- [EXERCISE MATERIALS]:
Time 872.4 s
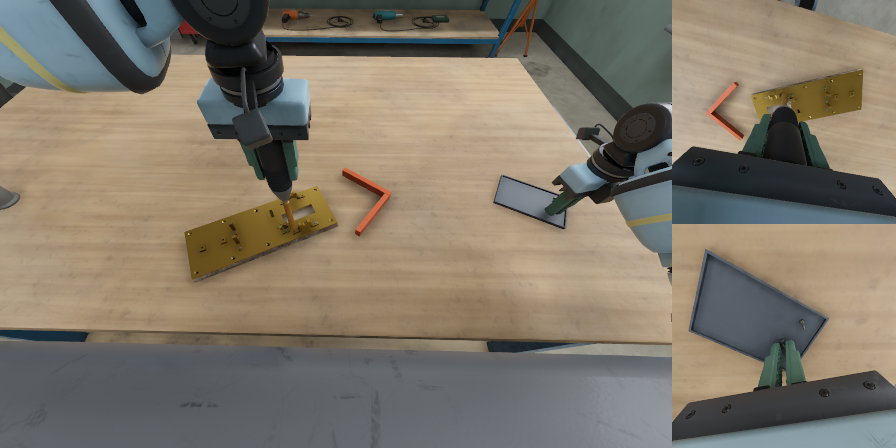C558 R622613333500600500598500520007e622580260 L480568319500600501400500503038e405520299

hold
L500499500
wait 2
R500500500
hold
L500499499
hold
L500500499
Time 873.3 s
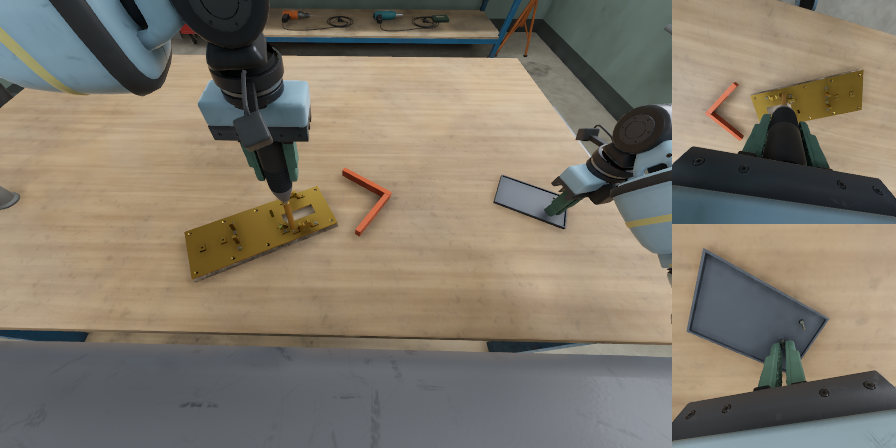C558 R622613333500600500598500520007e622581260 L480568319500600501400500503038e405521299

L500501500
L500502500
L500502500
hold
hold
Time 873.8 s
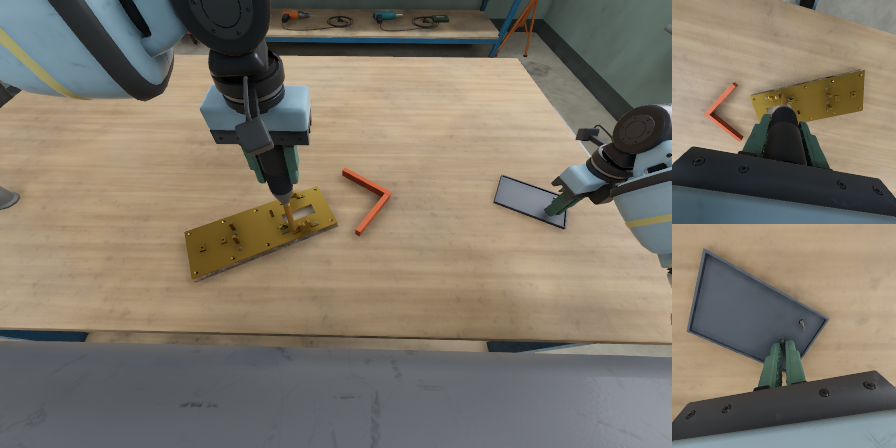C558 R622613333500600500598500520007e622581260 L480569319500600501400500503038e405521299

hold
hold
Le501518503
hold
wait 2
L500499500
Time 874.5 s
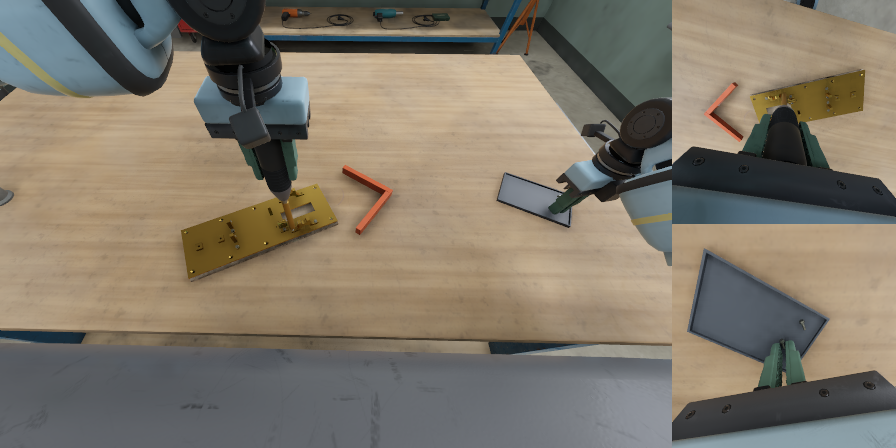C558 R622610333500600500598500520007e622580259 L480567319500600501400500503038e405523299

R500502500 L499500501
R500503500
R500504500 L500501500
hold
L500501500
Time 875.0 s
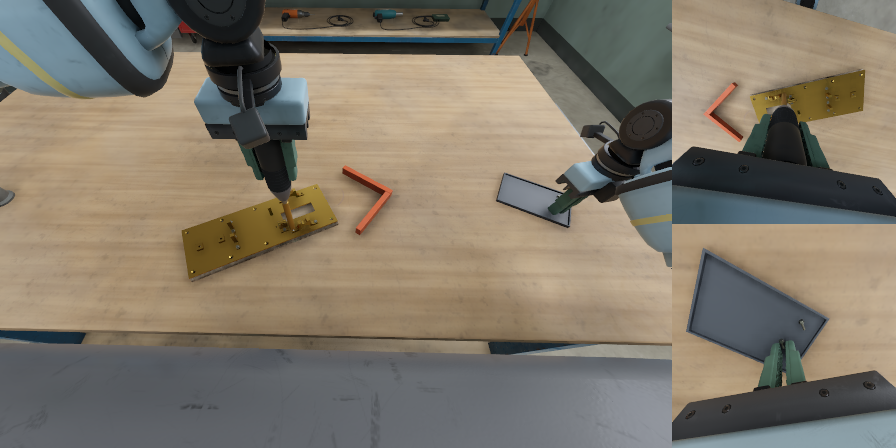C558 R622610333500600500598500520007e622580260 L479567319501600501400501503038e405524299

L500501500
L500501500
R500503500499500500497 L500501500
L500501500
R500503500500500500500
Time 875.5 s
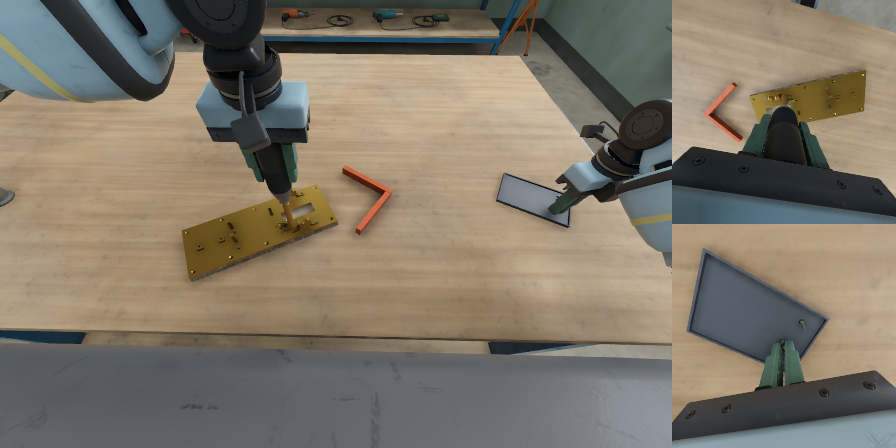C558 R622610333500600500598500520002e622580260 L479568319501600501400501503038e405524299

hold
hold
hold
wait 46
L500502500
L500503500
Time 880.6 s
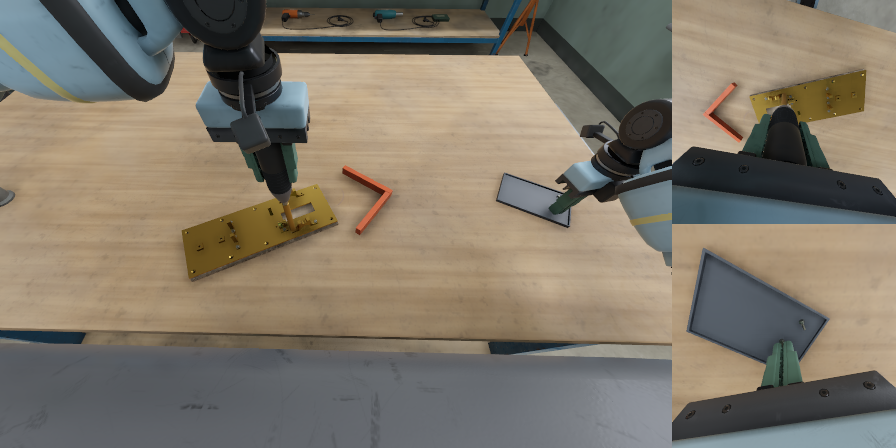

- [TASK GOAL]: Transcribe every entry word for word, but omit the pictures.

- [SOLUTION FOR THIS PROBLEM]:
Time 872.4 s
C558 R622613333500600500598500520007e622580260 L480568319500600501400500503038e405520299

hold
L500499500
wait 2
R500500500
hold
L500499499
hold
L500500499
Time 873.3 s
C558 R622613333500600500598500520007e622581260 L480568319500600501400500503038e405521299

L500501500
L500502500
L500502500
hold
hold
Time 873.8 s
C558 R622613333500600500598500520007e622581260 L480569319500600501400500503038e405521299

hold
hold
Le501518503
hold
wait 2
L500499500
Time 874.5 s
C558 R622610333500600500598500520007e622580259 L480567319500600501400500503038e405523299

R500502500 L499500501
R500503500
R500504500 L500501500
hold
L500501500
Time 875.0 s
C558 R622610333500600500598500520007e622580260 L479567319501600501400501503038e405524299

L500501500
L500501500
R500503500499500500497 L500501500
L500501500
R500503500500500500500
Time 875.5 s
C558 R622610333500600500598500520002e622580260 L479568319501600501400501503038e405524299

hold
hold
hold
wait 46
L500502500
L500503500
Time 880.6 s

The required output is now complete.